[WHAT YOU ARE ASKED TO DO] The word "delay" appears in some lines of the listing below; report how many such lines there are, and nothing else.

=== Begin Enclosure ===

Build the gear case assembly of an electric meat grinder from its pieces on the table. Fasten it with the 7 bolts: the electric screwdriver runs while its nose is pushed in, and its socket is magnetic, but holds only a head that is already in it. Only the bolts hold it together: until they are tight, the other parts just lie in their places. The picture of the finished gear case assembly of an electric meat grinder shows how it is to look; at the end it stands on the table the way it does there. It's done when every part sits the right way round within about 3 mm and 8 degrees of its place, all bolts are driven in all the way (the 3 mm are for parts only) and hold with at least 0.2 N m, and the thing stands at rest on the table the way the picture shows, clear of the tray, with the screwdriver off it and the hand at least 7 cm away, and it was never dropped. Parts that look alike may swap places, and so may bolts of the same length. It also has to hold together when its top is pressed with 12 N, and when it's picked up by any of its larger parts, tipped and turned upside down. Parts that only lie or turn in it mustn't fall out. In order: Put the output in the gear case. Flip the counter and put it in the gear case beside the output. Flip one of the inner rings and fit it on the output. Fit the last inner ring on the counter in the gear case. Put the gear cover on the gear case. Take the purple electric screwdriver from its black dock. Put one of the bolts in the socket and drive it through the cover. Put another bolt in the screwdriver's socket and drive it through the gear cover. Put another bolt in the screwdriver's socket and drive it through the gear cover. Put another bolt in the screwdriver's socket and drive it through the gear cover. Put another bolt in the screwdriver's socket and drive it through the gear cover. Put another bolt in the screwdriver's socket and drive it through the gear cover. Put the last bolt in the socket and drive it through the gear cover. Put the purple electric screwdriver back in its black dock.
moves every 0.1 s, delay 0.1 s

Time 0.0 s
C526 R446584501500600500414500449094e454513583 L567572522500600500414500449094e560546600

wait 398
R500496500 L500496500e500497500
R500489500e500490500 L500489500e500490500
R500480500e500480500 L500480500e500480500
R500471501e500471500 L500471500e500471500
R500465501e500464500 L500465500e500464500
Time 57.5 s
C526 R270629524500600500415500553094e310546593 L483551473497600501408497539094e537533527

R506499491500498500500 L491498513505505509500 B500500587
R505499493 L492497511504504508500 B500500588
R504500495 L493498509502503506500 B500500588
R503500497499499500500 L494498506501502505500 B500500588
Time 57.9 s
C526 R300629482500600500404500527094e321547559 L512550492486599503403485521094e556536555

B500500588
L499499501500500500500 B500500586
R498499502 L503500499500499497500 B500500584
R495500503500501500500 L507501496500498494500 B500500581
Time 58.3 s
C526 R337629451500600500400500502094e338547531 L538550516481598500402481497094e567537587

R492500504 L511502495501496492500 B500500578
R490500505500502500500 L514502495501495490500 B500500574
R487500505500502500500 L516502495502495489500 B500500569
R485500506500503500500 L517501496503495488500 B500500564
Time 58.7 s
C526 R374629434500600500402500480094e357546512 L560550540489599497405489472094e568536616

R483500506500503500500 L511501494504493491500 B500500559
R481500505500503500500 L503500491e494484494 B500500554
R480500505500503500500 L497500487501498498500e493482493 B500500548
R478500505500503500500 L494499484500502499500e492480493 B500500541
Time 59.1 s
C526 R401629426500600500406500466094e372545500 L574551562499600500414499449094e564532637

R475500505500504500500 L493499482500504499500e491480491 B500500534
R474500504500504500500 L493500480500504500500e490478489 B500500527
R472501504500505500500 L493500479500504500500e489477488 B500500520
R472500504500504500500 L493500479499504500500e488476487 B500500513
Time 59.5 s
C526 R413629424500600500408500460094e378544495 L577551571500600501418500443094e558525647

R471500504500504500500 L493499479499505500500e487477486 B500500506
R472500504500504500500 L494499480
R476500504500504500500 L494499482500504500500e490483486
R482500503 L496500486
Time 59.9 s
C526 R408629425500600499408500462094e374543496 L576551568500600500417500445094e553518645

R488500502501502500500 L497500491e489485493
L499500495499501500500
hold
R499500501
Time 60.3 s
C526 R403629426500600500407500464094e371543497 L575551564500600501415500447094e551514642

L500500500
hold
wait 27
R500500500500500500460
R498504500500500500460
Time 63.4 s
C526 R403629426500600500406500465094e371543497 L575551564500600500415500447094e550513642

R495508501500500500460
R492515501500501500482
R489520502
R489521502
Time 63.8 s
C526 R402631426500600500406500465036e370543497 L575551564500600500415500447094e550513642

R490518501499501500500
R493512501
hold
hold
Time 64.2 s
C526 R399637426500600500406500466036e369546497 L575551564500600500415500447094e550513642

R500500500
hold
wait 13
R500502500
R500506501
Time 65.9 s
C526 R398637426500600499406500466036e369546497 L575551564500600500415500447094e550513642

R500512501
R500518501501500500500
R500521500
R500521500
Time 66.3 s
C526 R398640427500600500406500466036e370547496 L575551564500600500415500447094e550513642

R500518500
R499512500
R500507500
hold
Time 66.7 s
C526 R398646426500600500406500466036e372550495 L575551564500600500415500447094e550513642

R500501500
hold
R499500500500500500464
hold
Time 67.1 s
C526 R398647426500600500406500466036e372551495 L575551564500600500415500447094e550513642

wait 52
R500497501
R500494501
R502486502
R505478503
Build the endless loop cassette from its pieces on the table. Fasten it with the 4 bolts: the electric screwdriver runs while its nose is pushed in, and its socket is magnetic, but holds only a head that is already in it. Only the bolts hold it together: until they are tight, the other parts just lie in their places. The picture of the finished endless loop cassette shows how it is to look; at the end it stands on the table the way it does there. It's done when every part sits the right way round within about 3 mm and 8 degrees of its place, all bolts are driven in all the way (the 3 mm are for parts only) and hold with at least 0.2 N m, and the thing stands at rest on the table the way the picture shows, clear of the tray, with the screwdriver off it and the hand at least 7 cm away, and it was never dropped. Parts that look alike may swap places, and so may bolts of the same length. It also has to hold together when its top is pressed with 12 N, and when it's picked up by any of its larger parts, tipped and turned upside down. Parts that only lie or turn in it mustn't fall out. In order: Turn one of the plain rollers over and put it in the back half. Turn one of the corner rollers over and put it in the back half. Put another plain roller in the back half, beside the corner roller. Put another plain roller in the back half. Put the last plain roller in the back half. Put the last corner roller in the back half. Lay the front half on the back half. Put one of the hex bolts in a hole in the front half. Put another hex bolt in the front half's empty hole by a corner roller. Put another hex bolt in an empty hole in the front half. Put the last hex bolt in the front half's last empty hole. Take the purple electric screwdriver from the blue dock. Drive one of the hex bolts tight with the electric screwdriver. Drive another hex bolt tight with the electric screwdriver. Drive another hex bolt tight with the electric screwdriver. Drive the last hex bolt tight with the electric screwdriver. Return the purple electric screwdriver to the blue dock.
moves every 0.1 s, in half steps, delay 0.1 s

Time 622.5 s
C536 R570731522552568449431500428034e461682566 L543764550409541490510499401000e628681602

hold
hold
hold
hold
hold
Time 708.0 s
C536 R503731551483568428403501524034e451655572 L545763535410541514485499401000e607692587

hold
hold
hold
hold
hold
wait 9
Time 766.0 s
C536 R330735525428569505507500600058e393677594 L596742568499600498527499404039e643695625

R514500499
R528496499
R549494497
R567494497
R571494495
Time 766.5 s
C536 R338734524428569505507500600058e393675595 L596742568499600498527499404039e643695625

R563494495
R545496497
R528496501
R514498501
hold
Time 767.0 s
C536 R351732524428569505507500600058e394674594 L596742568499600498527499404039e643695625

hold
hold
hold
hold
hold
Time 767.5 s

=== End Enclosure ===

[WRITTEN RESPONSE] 2